- Born: 1947 (age 78–79)
- Education: University of Iowa (B.A. Physics/Math, 1969) (M.S. Space Physics, 1973) (Ph.D. Space Physics, 1974)
- Awards: National Academy of Engineering (2010) William Bowie Medal (2018)
- Scientific career
- Fields: Astrophysics
- Workplaces: University of Colorado Boulder
- Thesis: Energetic particle fluxes and spectra in the Jovian magnetosphere (1974)
- Website: phys.colorado.edu/people/baker-daniel-0

= Daniel N. Baker =

American space scientist (born 1947)

Daniel N. Baker (born 1947) is an American space scientist. He is the Distinguished Professor of Astrophysical and Planetary Science at the University of Colorado Boulder and director of the Laboratory for Atmospheric and Space Physics.

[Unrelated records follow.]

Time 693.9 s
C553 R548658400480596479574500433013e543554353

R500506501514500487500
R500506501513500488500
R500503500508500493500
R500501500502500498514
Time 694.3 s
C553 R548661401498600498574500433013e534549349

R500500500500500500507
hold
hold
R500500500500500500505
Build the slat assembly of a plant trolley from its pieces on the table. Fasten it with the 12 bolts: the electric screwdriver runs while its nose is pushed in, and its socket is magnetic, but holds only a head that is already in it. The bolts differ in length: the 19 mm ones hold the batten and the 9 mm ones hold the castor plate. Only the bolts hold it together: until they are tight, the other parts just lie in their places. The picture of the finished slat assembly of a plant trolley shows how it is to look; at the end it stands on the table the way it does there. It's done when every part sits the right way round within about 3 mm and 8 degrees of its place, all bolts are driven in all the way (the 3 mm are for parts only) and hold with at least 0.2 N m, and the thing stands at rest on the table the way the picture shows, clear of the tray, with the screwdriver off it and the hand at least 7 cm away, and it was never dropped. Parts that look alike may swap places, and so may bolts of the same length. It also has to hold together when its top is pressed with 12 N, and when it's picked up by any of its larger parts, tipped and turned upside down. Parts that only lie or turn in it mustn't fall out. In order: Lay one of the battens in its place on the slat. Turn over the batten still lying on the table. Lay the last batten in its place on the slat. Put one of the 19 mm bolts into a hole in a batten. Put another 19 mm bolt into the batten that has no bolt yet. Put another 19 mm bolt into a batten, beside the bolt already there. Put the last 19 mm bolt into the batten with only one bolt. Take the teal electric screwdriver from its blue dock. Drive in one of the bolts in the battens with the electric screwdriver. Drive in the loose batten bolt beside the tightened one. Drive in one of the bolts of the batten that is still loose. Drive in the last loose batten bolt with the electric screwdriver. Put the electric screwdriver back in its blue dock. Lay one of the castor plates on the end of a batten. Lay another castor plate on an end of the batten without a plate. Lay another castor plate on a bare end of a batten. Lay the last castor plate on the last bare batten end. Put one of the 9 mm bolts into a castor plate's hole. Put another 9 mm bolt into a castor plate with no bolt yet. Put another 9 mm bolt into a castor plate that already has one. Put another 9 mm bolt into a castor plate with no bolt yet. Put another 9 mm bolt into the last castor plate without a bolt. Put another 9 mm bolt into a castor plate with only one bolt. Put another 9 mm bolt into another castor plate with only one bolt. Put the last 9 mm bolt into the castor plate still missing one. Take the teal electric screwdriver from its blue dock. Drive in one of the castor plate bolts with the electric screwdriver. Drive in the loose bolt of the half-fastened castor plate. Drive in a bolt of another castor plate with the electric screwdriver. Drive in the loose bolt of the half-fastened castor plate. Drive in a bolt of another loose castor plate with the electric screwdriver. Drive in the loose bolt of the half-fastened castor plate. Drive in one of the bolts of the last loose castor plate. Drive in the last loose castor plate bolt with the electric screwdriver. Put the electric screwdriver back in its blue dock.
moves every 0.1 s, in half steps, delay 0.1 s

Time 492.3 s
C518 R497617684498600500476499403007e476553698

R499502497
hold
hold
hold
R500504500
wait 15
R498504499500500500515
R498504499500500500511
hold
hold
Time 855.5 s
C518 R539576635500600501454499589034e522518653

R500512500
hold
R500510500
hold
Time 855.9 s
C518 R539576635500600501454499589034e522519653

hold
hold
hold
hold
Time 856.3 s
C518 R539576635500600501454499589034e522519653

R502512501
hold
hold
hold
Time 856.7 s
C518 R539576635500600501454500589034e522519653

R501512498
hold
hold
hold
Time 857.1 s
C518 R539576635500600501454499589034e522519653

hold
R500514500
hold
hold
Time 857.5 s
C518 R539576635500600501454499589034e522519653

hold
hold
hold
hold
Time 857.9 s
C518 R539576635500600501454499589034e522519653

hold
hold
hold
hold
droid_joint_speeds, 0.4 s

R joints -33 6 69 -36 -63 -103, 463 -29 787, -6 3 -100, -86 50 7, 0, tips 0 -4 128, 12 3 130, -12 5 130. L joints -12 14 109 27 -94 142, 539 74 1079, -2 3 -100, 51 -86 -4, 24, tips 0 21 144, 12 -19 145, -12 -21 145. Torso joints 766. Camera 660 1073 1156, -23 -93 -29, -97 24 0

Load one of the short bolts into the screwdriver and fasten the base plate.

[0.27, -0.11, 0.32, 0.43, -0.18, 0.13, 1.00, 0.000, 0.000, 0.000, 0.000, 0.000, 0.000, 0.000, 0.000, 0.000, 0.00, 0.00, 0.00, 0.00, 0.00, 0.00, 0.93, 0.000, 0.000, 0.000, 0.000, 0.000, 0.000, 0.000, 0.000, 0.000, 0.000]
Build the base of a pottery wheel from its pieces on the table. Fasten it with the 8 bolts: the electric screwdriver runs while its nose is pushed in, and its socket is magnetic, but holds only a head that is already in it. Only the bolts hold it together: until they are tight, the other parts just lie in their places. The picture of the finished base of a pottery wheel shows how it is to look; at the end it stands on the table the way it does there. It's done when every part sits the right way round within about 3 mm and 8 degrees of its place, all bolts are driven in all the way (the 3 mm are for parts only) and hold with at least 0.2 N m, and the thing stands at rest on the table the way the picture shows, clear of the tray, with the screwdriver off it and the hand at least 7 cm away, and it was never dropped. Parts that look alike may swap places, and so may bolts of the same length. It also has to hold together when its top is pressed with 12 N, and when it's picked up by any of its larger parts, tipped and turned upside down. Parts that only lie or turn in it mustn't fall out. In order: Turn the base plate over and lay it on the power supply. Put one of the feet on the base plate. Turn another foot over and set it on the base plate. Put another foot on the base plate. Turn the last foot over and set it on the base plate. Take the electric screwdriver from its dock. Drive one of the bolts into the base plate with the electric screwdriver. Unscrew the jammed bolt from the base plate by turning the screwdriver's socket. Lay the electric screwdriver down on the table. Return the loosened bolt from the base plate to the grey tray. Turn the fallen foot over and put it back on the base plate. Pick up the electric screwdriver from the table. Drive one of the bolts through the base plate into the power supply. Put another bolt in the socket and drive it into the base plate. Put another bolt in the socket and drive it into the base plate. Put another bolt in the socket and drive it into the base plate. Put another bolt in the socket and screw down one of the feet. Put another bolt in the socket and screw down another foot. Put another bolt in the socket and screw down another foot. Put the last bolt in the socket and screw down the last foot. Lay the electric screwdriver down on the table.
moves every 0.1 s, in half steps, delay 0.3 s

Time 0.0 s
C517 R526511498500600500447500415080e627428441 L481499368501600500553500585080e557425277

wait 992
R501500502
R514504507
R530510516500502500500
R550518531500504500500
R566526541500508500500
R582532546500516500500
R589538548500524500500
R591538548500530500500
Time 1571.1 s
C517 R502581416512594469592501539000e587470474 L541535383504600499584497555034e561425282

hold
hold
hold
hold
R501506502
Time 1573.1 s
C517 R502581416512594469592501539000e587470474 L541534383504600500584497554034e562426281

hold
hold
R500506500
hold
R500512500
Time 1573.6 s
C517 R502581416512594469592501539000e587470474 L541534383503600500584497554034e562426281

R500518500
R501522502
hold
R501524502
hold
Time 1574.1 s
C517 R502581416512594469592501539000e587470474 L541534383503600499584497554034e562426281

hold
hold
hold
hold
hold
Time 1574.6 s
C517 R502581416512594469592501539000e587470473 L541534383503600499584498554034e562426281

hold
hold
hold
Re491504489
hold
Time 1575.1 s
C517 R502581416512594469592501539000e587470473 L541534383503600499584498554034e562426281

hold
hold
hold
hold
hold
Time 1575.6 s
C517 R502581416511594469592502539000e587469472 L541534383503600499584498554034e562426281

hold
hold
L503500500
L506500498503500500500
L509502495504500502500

He received his B.A. from the University of Iowa in 1969 and his Ph.D. from the same institution in 1974. In 2010 he was elected to the National Academy of Engineering for "leadership in studies, measurements, and predictive tools for the Earth's radiation environment and its impact on U.S. security." He has been a researcher for several NASA missions, such as MESSENGER and the Van Allen Probes, and he served as the chair of the committee that wrote the 2012 Solar and Space Physics Decadal Survey. He currently serves as the Director of the Colorado Space Policy Center.